All claims are filed at the Office of Workers Compensation Programs (OWCP), Division of Longshore and Harbor Workers' Compensation (DLHWC). After a claim is filed at OWCP, an investigation may be conducted. See 20 C.F.R § 702.301 et seq. The parties (claimant, employer and insurance carrier) may request an “informal conference” with the District Director or Claims Examiner who will attempt to resolve the matter. The Claims Examiner then issues a recommendation. If any of the parties is not happy with this recommendation, they may request a hearing before the Office of Administrative Law Judges (OALJ). 20 C.F.R. § 702.331 et seq. Parties may also request the matter be referred to OALJ without an informal conference if they think that the conference will not resolve matters. Once a request is made, the matter is transferred to OALJ.
How Do I find Out when My Case Will Be Heard?
Once an ALJ has sufficient cases for a docket, Notices of Hearing will be issued informing the parties when and where the hearing will take place. Under the Longshore regulations, a claimant is not required to travel more than 75 miles to a hearing location. On occasion, a claimant may choose to travel further in order to get a quicker hearing. The Notice of Hearing also contains instructions from the assigned ALJ explaining how the hearing will be conducted and how evidence is to be presented.

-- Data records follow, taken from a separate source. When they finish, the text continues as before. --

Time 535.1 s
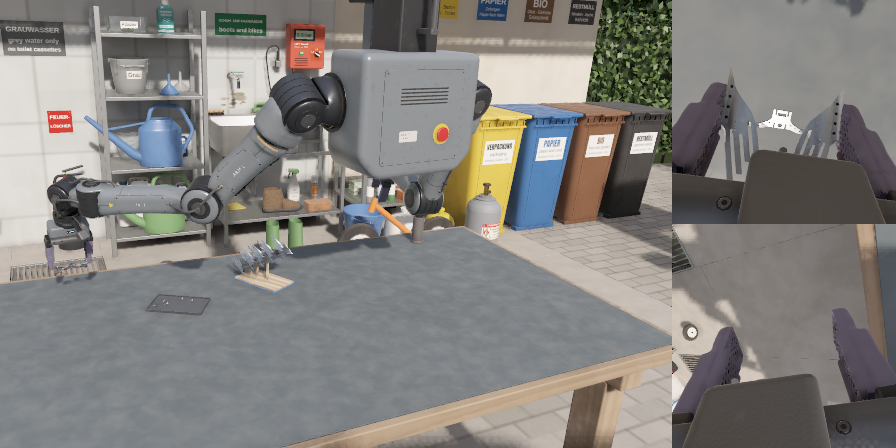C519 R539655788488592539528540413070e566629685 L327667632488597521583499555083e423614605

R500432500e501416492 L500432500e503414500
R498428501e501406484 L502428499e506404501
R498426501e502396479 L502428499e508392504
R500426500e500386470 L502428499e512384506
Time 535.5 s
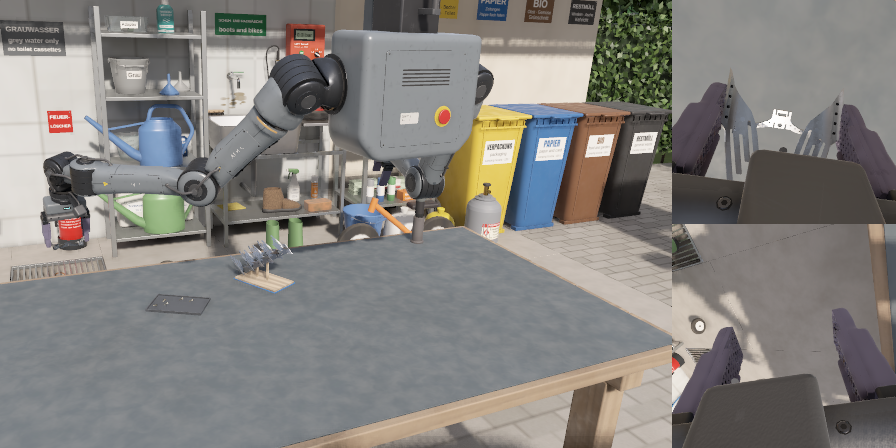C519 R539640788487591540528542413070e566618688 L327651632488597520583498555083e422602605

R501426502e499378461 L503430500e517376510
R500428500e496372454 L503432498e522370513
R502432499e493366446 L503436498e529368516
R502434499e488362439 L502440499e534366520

What Happens at My Hearing?
At the hearing, the parties will be given the opportunity to call witnesses to testify as well as to present evidence. 20 C.F.R. § 702.338 et seq. The evidence and testimony are the record on which the ALJ will decide the claim. Parties should ensure that all evidence is presented at this time.
How long does it take to get an ALJ docket number?
Once an OALJ District Office receives the claim, it will be added to a docket. This process typically takes one to two months, depending on where the hearing needs to be held. For budgetary reasons, an ALJ must usually have a full docket in order to travel to a city to conduct hearings. Exceptions are made, but a claimant must provide a written request explaining the unique situation in order to have the case expedited and heard quickly.
Can you contact an OALJ?
Contacting the OALJ or your Assigned Trial ALJ. Improper “ex parte” (one-sided) communication with an administrative adjudicatory officer is prohibited by statute and regulation. If you make such a communication, including messages sent by e-mail, the agency is required to put that communication on the public record.